Think of your memory as a massive long block, when you allocate to it you take a bit out of your memory (labeled '1' below):
111
If I allocate more more memory with malloc it gets some from the system:
1112222
If I now free '1':
___2222
It won't be returned to the system, because two is in front of it (and memory is given as a continous block). However if the end of the memory is freed, then that memory is returned to the system. If I freed '2' instead of '1'. I would get:
111
the bit where '2' was would be returned to the system.
The main benefit of freeing memory is that that bit can then be reallocated, as opposed to getting more memory from the system. e.g:
33_2222
I believe that the memory allocator in glibc can return memory back to the system, but whether it will or not depends on your memory allocation patterns.
Let's say you do something like this:
void *pointers[10000];
for(i = 0; i < 10000; i++)
pointers[i] = malloc(1024);
for(i = 0; i < 9999; i++)
free(pointers[i]);
The only part of the heap that can be safely returned to the system is the "wilderness chunk", which is at the end of the heap. This can be returned to the system using another sbrk system call, and the glibc memory allocator will do that when the size of this last chunk exceeds some threshold.
The above program would make 10000 small allocations, but only free the first 9999 of them. The last one should (assuming nothing else has called malloc, which is unlikely) be sitting right at the end of the heap.

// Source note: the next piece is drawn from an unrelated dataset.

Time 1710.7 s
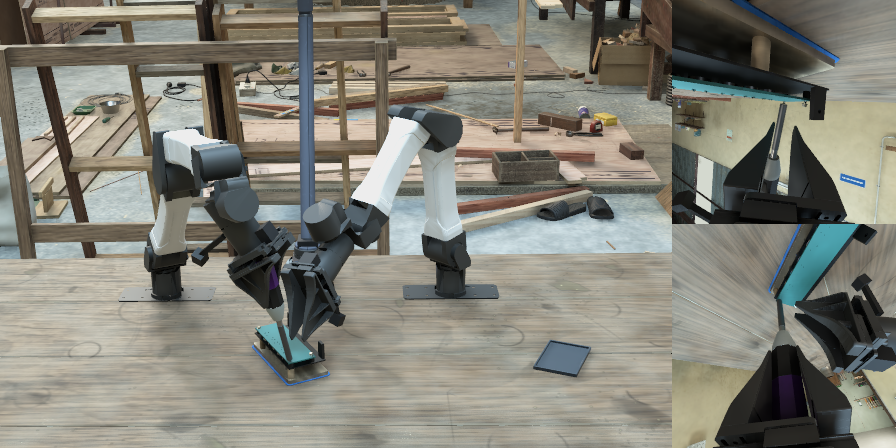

This would prevent the allocator from returning any memory to the system at all.
If you were to free the remaining allocation, glibc's malloc implementation should be able to return most of the pages allocated back to the system.
If you're allocating and freeing small chunks of memory, a few of which are long-lived, you could end up in a situation where you have a large chunk of memory allocated from the system, but you're only using a tiny fraction of it.
Here are some "advantages" to never releasing memory back to the system:
Having already used a lot of memory makes it very likely you will do so again, and
when you release memory the OS has to do quite a bit of paperwork
when you need it again, your memory allocator has to re-initialise all its data structures in the region it just received
Freed memory that isn't needed gets paged out to disk where it doesn't actually make that much difference
Often, even if you free 90% of your memory, fragmentation means that very few pages can actually be released, so the effort required to look for empty pages isn't terribly well spent
Many memory managers can perform TRIM operations where they return entirely unused blocks of memory to the OS. However, as several posts here have mentioned, it's entirely implementation dependent.
But lets say I never ask for allocation of size greater than say 50 bytes and I ask a lot of such 50 byte objects on peak load on the system. Then what ?
This depends on your allocation pattern. Do you free ALL of the small allocations? If so and if the memory manager has handling for a small block allocations, then this may be possible. However, if you allocate many small items and then only free all but a few scattered items, you may fragment memory and make it impossible to TRIM blocks since each block will have only a few straggling allocations. In this case, you may want to use a different allocation scheme for the temporary allocations and the persistant ones so you can return the temporary allocations back to the OS.